Secrets then and now

‘The Hidden Life of Aster Kelly’ involves decisions that affect characters down the road.


We’ve gotten so accustomed to broadcasting the details of our lives across various social media platforms that it’s getting hard to recall that our private lives were once indeed private, by design and by necessity. Katherine A. Sherbrooke’s engrossing new novel, “The Hidden Life of Aster Kelly,” takes place during a time when scandals could destroy lives rather than make careers.

This was perhaps especially the case in the heyday of Hollywood, when artifice became reality and images were managed.

“The Hidden Life of Aster Kelly” begins in Los Angeles. The year is 1948, and Aster Kelly has traveled across the country to begin her career as a fashion designer, or so she hopes. She mentors with, and models for, the famous Hollywood couturier Fernando Tivoli, and her Lauren Bacall–like physique gets her noticed, but not for her talent as a designer. As she tells the son of a top Hollywood studio executive whom she meets while modeling and becomes romantically involved with, “I want to be known for being good at something.” His reply: “From what little I saw today, you are already very good at something.”

It’s difficult to know how much to reveal about this book. As the title indicates, there will be secrets aplenty, and complications, ethical quandaries, surprise revelations, coverups, and plot twists.

The book takes place in four locations during two time periods. Hollywood in 1948, and New York, San Francisco, and Martha’s Vineyard in 1975. (It seems like more and more literary characters are heading to the Island these days.)

Sherbrooke masterfully captures the essence, time, and places she writes about. In the 1970s section of the book, we meet Aster’s daughter, Lissy, who is a Vassar graduate, an aspiring stage actress auditioning for Broadway shows — which includes a show readers will identify as “A Chorus Line” — a working waitress who shares a studio apartment with her best friend, and a young woman who — I don’t want to finish this sentence for fear of revealing too much.

Having grown up in New York City in the ’70s, I can attest to the authenticity of her descriptions and the lives her young characters are leading.

“The walls of steam pouring out of manhole covers on every street, smelling of dirty water and hot pretzels.” Yes, indeed!

In a recent email exchange, Sherbrooke, who grew up near the city, wrote, “I have vivid memories as a kid of loving Broadway (inside the theater) and being completely terrified by the state of the streets outside. I did mostly visual research (old photographs, vintage magazines) to validate my childhood memories and fill in some of the murkier details.”

And as Vineyard insiders, we get the joke when Aster tries to track down a former boyfriend and learns that he’s moved to Martha’s Vineyard.

“‘Martha’s Vineyard?’” Aster tried to place it.

“‘I know, I was surprised too. A young single man headed to an island like that? Felt kind of crazy to me, but there you have it.’”

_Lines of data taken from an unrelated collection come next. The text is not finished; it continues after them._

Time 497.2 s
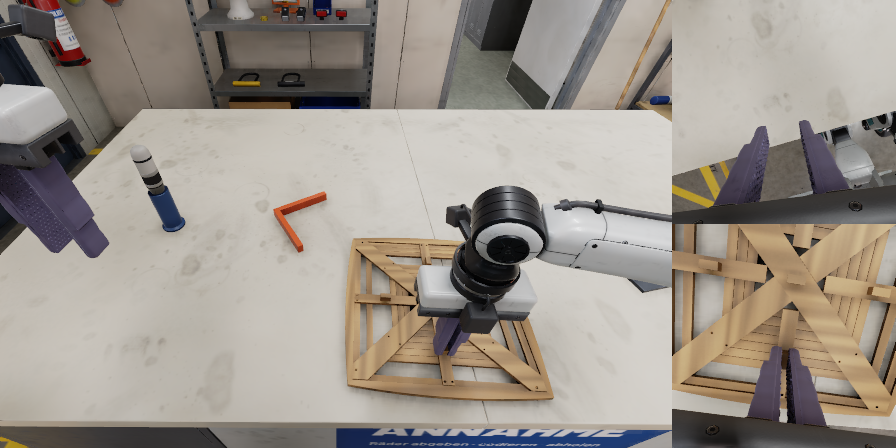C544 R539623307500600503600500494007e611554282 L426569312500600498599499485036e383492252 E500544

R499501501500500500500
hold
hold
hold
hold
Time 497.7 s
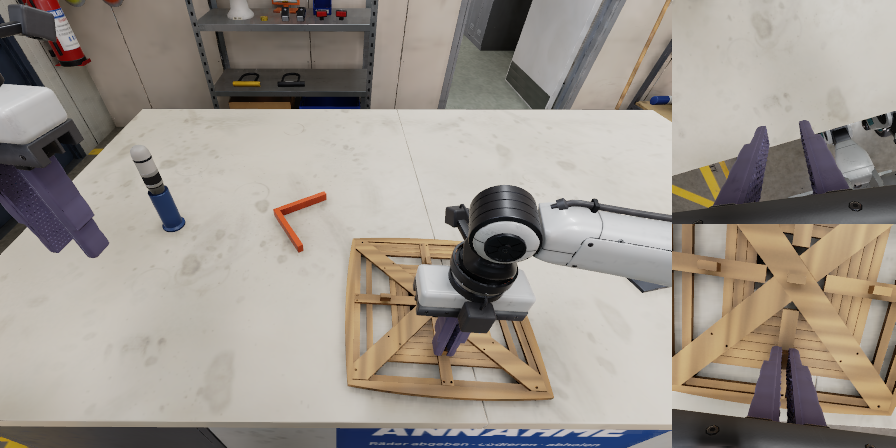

Sherbrooke’s previous novel, “Leaving Coy’s Hill” is the story of often overlooked suffragette, feminist, and abolitionist Lucy Stone. Her new novel is more personal. Sherbrooke explained, “I was struck throughout my life by the burden some of my mother’s choices as a very young woman seemed to have on her. Although she experienced a period in her life as a runway model in Hollywood that could be construed (from the outside anyway) as very glamorous, she said she preferred to pretend that time in her life ‘had never happened.’ That left a big open question for me. What happened and why? Aster’s story is one entirely fictional answer to that question.”

Sherbrooke had to do considerable research for both books, but unlike in “Leaving Coy’s Hill,” the research for her new novel filled in the gaps instead of creating the story. As Sherbrooke explained, “Given that ‘Leaving Coy’s Hill’ sticks closely to the real life of its protagonist, Lucy Stone, my process started with research. I read about Lucy and the political environment of America in the mid-1800s for a solid year before honing in on the story and starting to write. For this book, the story came first, and then I did research to paint each scene as authentically as I could. ‘Aster Kelly’ is also different in that I have two main characters, and the novel alternates between the ’40s and the ’70s, so figuring out the structure of how to weave the two stories together was a particular challenge. I wrote Aster’s and Lissy’s stories separately, and it was during revision that I figured out how to braid them, and in so doing, was able to dig deeper into how each woman’s story is in conversation with the other.”

“The Hidden Life of Aster Kelly,” by Katherine A. Sherbrooke, is available locally at Edgartown Books and Bunch of Grapes bookstore. Whether you’re on the Vineyard or off, we encourage you to support your local bookstore.